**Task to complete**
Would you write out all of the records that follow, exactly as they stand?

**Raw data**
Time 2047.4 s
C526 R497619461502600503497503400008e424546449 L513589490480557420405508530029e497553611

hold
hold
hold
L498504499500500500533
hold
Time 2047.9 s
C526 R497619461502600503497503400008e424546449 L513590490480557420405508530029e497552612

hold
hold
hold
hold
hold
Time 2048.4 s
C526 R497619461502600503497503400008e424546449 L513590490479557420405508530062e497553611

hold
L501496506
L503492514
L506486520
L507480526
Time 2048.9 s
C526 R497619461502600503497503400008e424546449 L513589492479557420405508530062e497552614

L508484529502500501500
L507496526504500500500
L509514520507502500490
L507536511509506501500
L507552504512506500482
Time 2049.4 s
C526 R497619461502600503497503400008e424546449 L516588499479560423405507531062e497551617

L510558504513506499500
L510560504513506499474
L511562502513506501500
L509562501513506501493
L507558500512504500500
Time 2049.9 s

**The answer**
Time 2047.4 s
C526 R497619461502600503497503400008e424546449 L513589490480557420405508530029e497553611

hold
hold
hold
L498504499500500500533
hold
Time 2047.9 s
C526 R497619461502600503497503400008e424546449 L513590490480557420405508530029e497552612

hold
hold
hold
hold
hold
Time 2048.4 s
C526 R497619461502600503497503400008e424546449 L513590490479557420405508530062e497553611

hold
L501496506
L503492514
L506486520
L507480526
Time 2048.9 s
C526 R497619461502600503497503400008e424546449 L513589492479557420405508530062e497552614

L508484529502500501500
L507496526504500500500
L509514520507502500490
L507536511509506501500
L507552504512506500482
Time 2049.4 s
C526 R497619461502600503497503400008e424546449 L516588499479560423405507531062e497551617

L510558504513506499500
L510560504513506499474
L511562502513506501500
L509562501513506501493
L507558500512504500500
Time 2049.9 s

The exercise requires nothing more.